Article 790 of the Civil Code provides that testamentary provisions may be made
conditional and article 793 provides that a prohibition against another marriage may in
certain cases be validly imposed upon the widow or widower. But the question in this case
is, Did the testatrix intend to impose a condition upon the absolute gift which is
contained in the first clauses of the will? It is to be observed that by the second clause
she directs that her husband shall not leave her sisters. It is provided in the third clause
that he must continue to live in a certain building. It is provided in the second clause that
he shall not marry again. To no one of these orders is attached the condition that if he fails
to comply with them he shall lose the legacy given to him by the first clause of the will. It is
nowhere expressly said that if he does leave the testatrix's sisters, or does not continue to
dwell in the building mentioned in the will he shall forfeit the property given him in the first
clause; nor is it anywhere expressly said that if he marries again he shall incur such a loss.
But it is expressly provided that if one event does happen the disposition of the property
contained in the first clause of the will shall be changed. It is said that if he has children by
anyone, two-thirds of that property shall pass to Vicente, the brother of the testatrix.

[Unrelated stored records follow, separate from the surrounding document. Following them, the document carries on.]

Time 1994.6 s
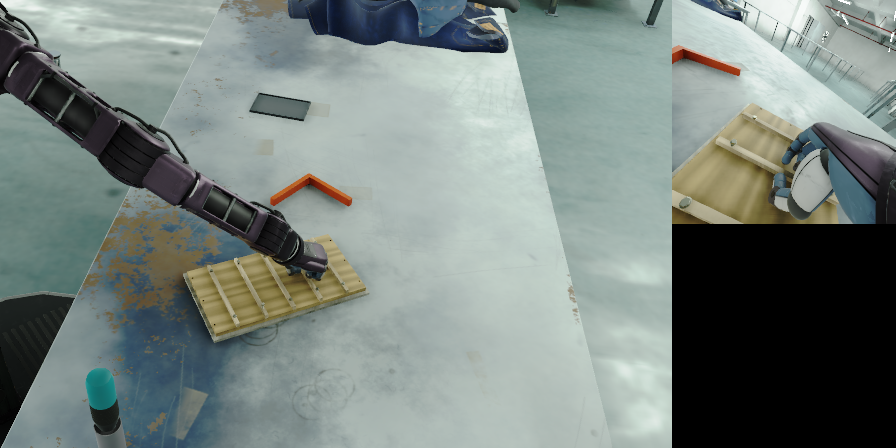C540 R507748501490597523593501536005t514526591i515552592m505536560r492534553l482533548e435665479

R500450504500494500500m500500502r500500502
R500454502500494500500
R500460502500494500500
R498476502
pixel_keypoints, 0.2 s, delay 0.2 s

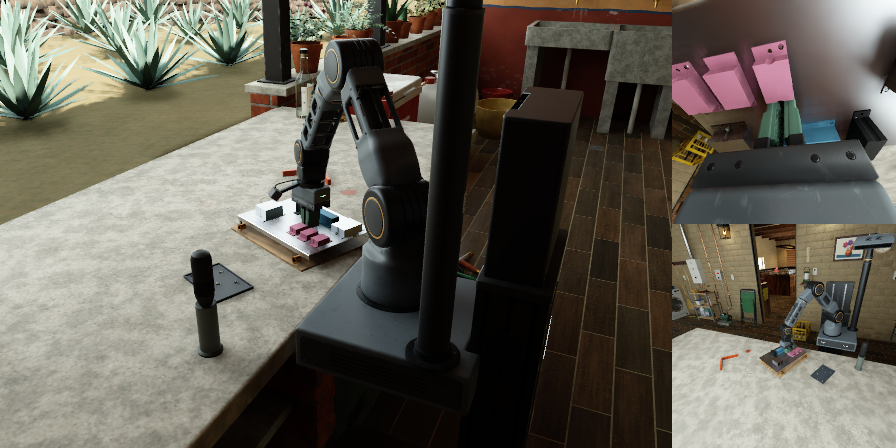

We are bound to construe the will with reference to all the clauses contained therein, and
with reference to such surrounding circumstances as duly appear in the case, and after
such consideration we can not say that it was the intention of the testatrix that if her
husband married again he should forfeit the legacy above mentioned. In other words,
there being no express condition attached to that legacy in reference to the second
marriage, we can not say that any condition can be implied from the context of the will. In
the case of Chiong Joc-Soy vs. Jaime Vano (8 Phil. Rep., 119), we held that the legacy
contained in the will therein mentioned was not conditional. It is true that case arose under
article 797 of the Civil Code, which perhaps is not strictly applicable to this case, but we
think that it may be argued from what is said in article 797 that, in order to make a
testamentary provision conditional, such condition must fairly appear from the language
used in the will.

Whether the children mentioned in the second clause of the will are natural children or
legitimate children we do not decide, for no such question is before us, the contingency
mentioned in that part of the clause not having arisen, and we limit ourselves to saying
merely that by the subsequent marriage of the husband he did not forfeit the legacy given
to him by the first part of the will. That was the only question before the court below. the
judgment of that court, denying the petition, is accordingly affirmed, with the costs of this
instance against the appellant. So ordered.

Arellano, C.J., Torres, Mapa, Johnson, Carson and Tracey, JJ., concur.